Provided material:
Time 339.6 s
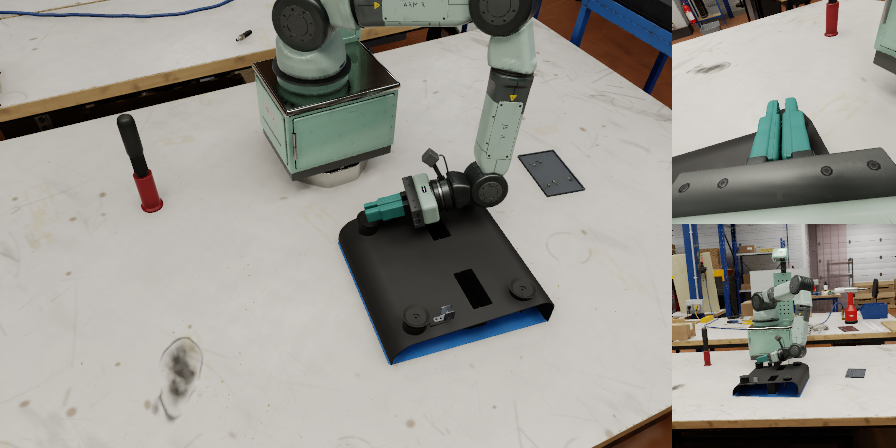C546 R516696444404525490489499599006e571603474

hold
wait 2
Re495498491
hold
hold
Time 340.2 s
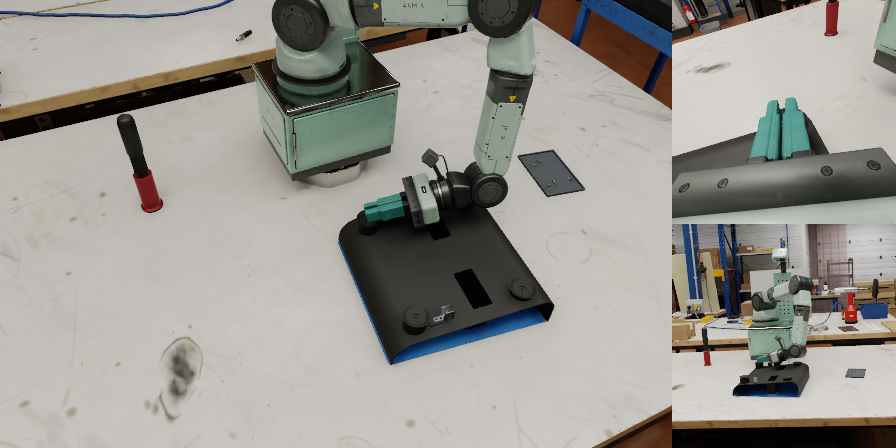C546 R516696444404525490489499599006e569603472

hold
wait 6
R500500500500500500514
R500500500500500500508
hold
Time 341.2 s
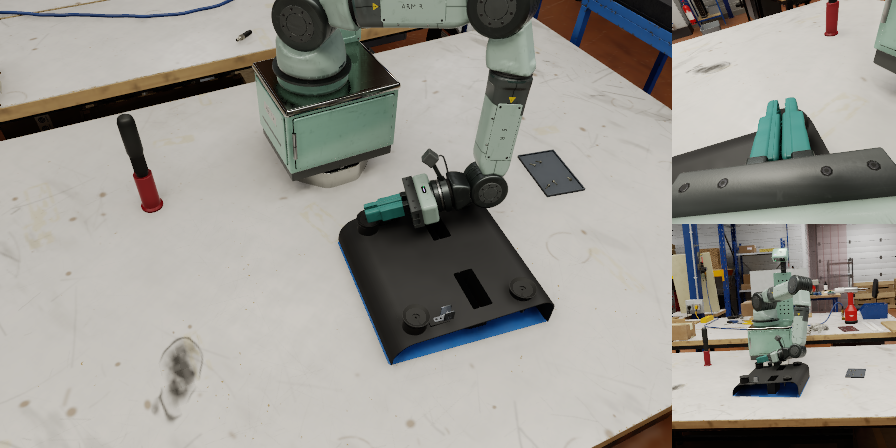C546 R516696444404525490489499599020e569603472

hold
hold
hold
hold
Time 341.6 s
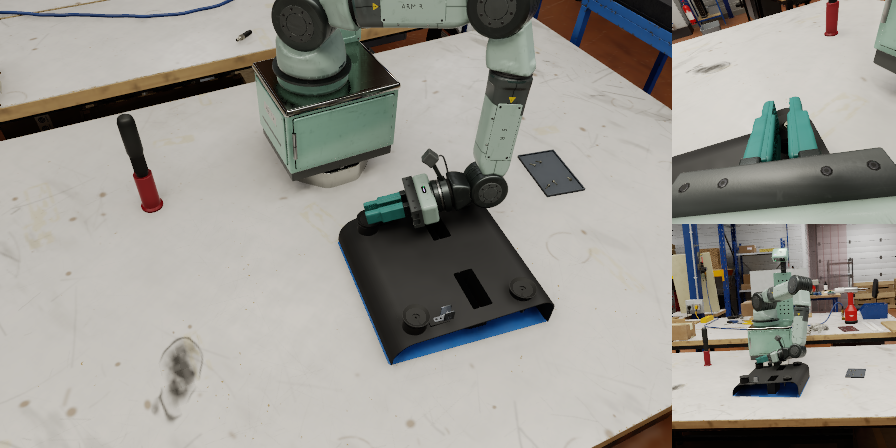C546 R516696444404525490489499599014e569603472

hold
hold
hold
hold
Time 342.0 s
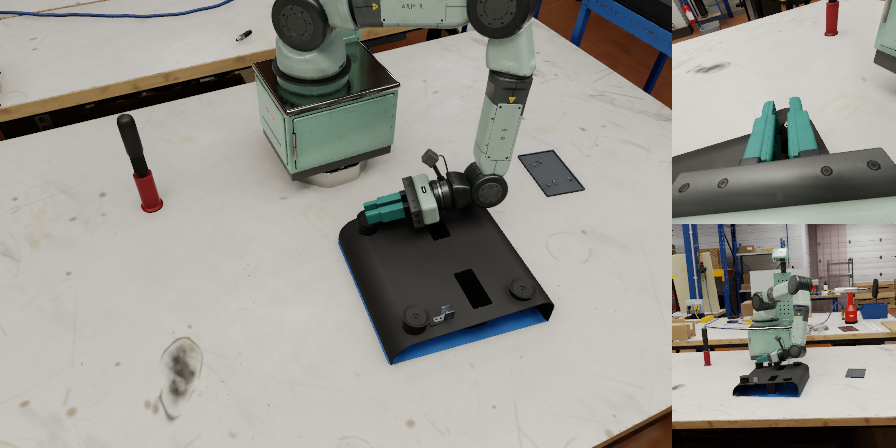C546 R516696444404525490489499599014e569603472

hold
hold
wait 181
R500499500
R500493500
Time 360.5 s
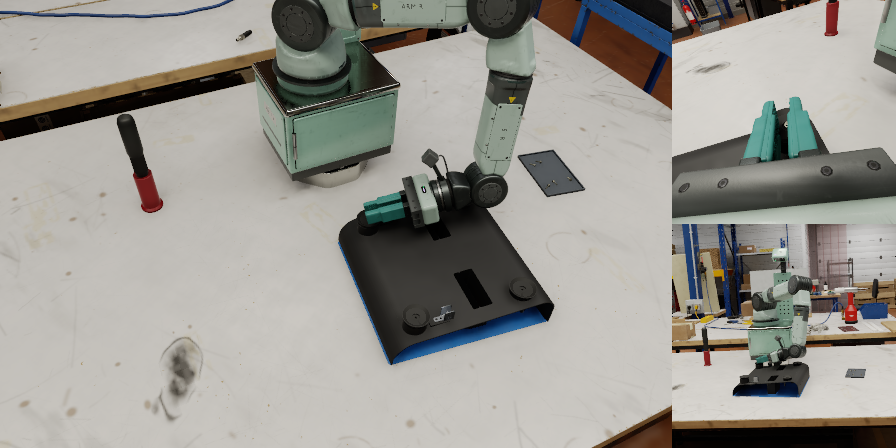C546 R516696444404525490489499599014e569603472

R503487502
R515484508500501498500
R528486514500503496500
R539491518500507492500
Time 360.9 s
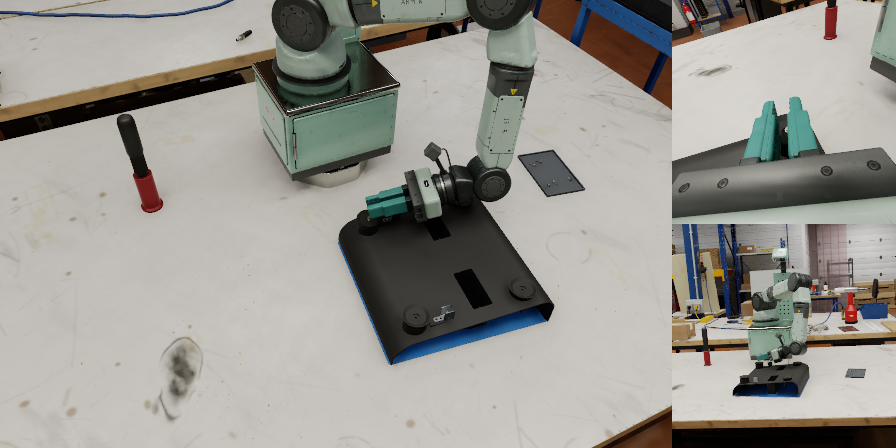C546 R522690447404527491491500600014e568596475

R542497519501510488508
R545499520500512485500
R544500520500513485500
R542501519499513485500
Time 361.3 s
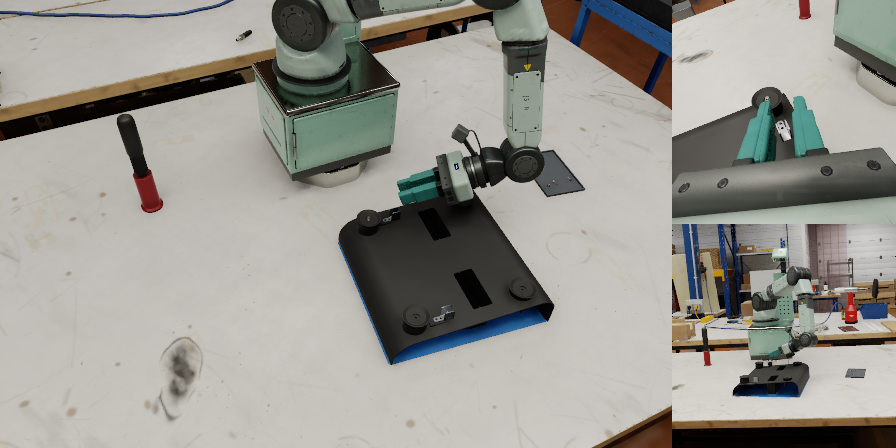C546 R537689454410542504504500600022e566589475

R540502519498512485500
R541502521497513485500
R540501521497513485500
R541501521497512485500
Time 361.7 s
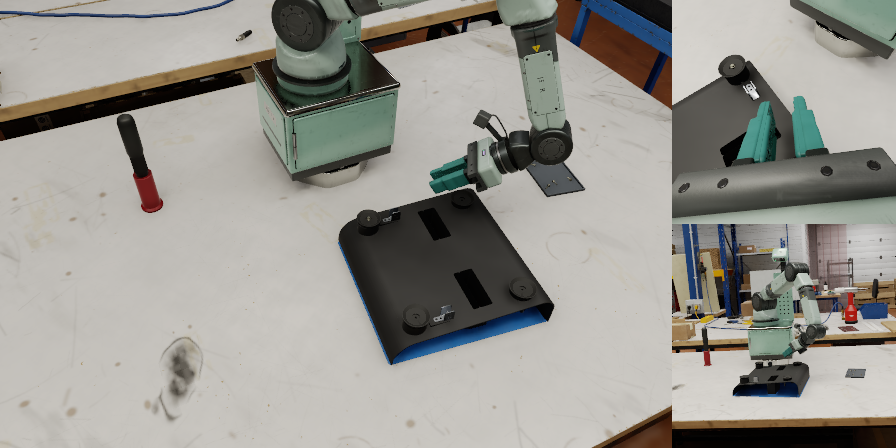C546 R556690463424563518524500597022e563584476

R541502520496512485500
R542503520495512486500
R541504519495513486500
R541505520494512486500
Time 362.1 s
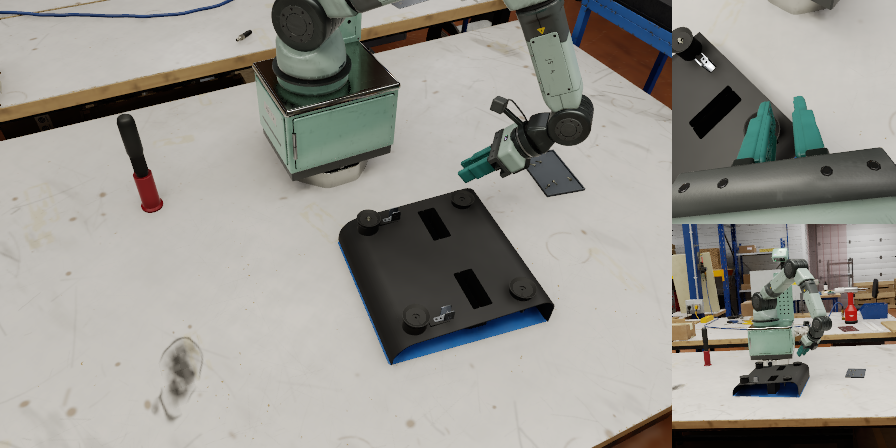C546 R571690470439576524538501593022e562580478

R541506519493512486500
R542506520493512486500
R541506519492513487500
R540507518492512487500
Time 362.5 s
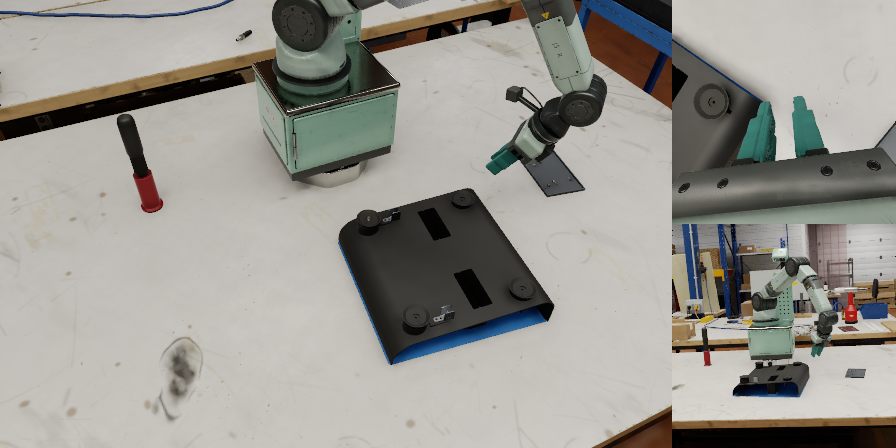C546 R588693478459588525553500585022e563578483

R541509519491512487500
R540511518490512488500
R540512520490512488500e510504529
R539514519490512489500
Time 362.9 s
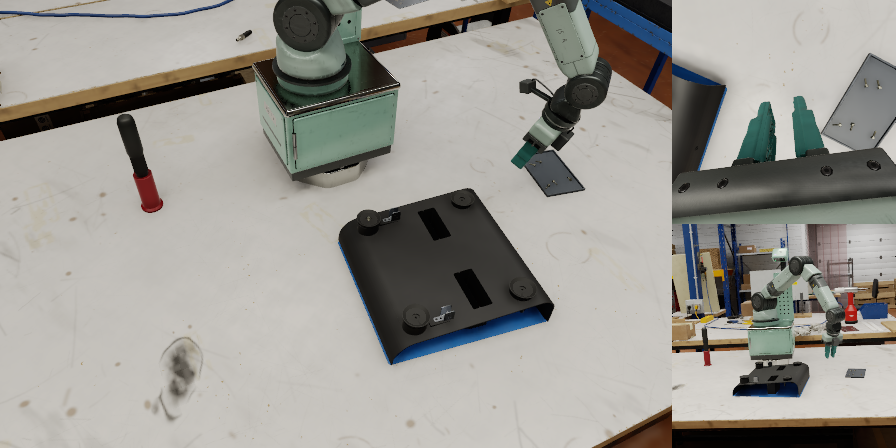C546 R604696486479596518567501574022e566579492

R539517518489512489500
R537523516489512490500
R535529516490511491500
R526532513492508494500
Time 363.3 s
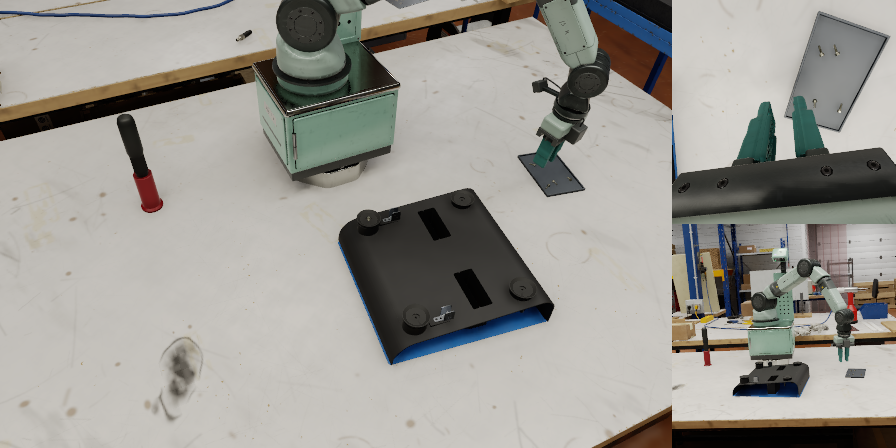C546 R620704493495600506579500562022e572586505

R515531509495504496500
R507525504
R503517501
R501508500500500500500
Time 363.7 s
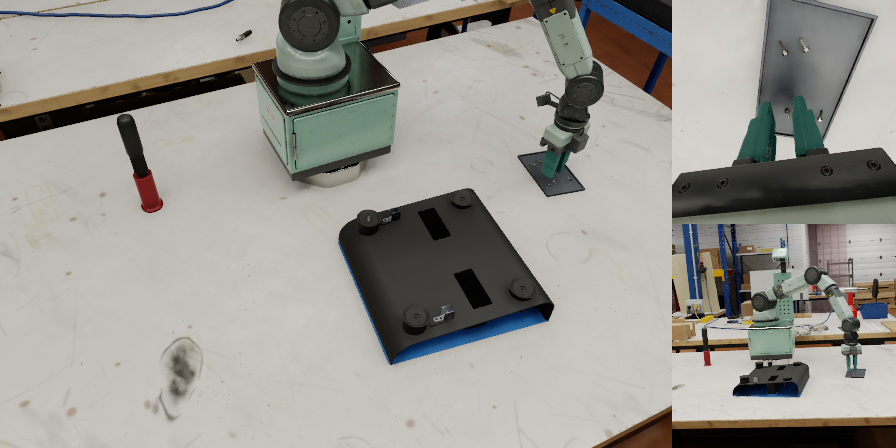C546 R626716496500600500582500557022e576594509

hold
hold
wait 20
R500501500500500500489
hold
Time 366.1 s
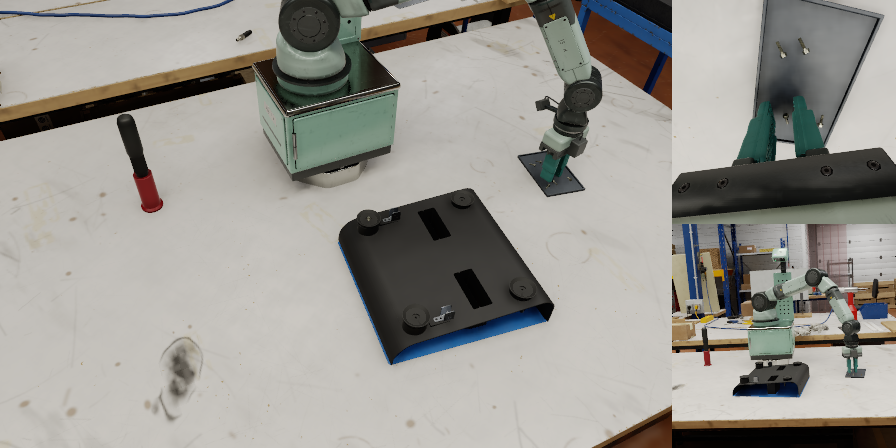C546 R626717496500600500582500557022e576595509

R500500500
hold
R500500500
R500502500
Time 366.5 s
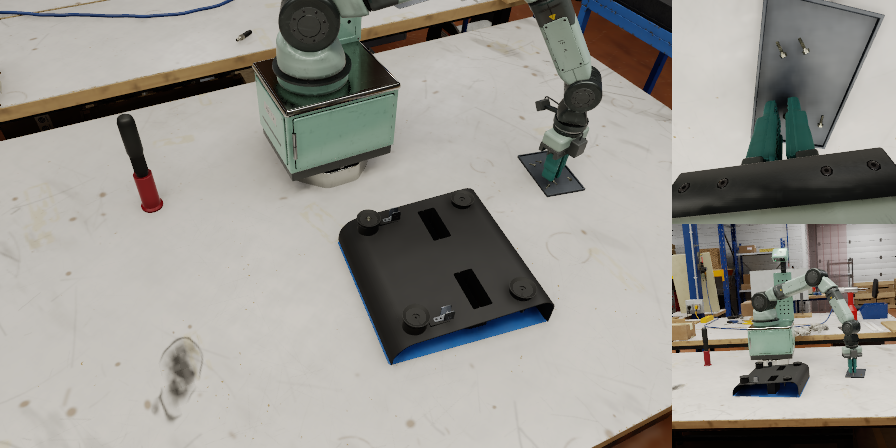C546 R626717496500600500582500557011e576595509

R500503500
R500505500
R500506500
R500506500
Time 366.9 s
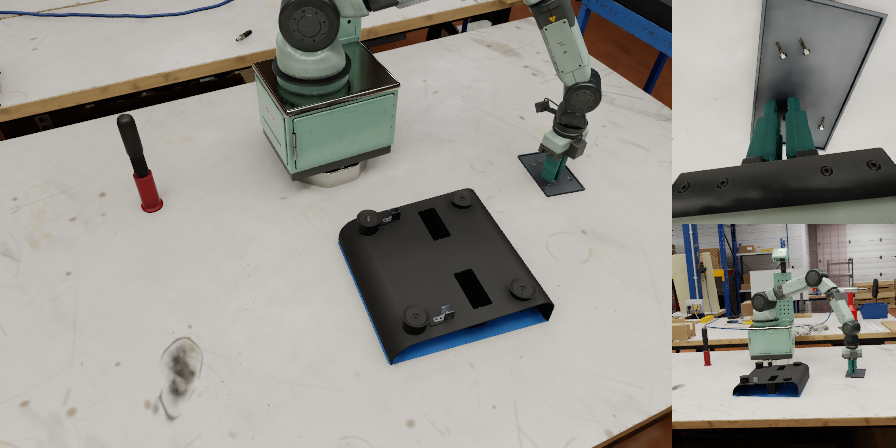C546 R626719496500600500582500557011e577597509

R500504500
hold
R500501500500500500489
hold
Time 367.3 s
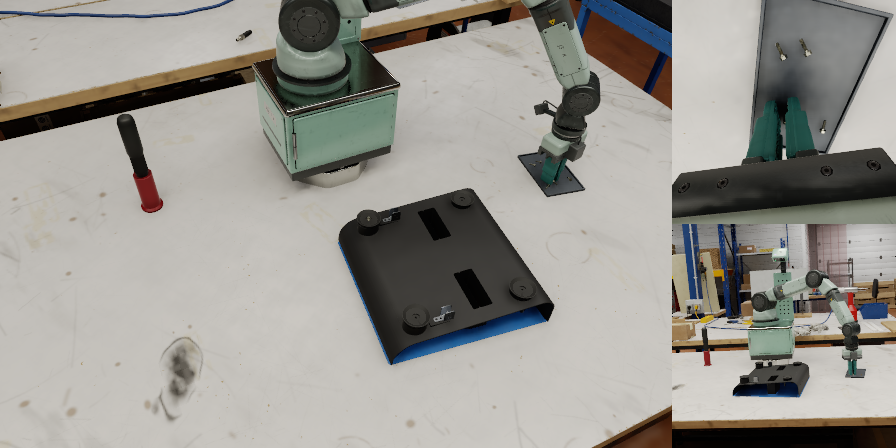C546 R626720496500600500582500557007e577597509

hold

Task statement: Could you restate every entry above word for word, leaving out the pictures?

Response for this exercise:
Time 339.6 s
C546 R516696444404525490489499599006e571603474

hold
wait 2
Re495498491
hold
hold
Time 340.2 s
C546 R516696444404525490489499599006e569603472

hold
wait 6
R500500500500500500514
R500500500500500500508
hold
Time 341.2 s
C546 R516696444404525490489499599020e569603472

hold
hold
hold
hold
Time 341.6 s
C546 R516696444404525490489499599014e569603472

hold
hold
hold
hold
Time 342.0 s
C546 R516696444404525490489499599014e569603472

hold
hold
wait 181
R500499500
R500493500
Time 360.5 s
C546 R516696444404525490489499599014e569603472

R503487502
R515484508500501498500
R528486514500503496500
R539491518500507492500
Time 360.9 s
C546 R522690447404527491491500600014e568596475

R542497519501510488508
R545499520500512485500
R544500520500513485500
R542501519499513485500
Time 361.3 s
C546 R537689454410542504504500600022e566589475

R540502519498512485500
R541502521497513485500
R540501521497513485500
R541501521497512485500
Time 361.7 s
C546 R556690463424563518524500597022e563584476

R541502520496512485500
R542503520495512486500
R541504519495513486500
R541505520494512486500
Time 362.1 s
C546 R571690470439576524538501593022e562580478

R541506519493512486500
R542506520493512486500
R541506519492513487500
R540507518492512487500
Time 362.5 s
C546 R588693478459588525553500585022e563578483

R541509519491512487500
R540511518490512488500
R540512520490512488500e510504529
R539514519490512489500
Time 362.9 s
C546 R604696486479596518567501574022e566579492

R539517518489512489500
R537523516489512490500
R535529516490511491500
R526532513492508494500
Time 363.3 s
C546 R620704493495600506579500562022e572586505

R515531509495504496500
R507525504
R503517501
R501508500500500500500
Time 363.7 s
C546 R626716496500600500582500557022e576594509

hold
hold
wait 20
R500501500500500500489
hold
Time 366.1 s
C546 R626717496500600500582500557022e576595509

R500500500
hold
R500500500
R500502500
Time 366.5 s
C546 R626717496500600500582500557011e576595509

R500503500
R500505500
R500506500
R500506500
Time 366.9 s
C546 R626719496500600500582500557011e577597509

R500504500
hold
R500501500500500500489
hold
Time 367.3 s
C546 R626720496500600500582500557007e577597509

hold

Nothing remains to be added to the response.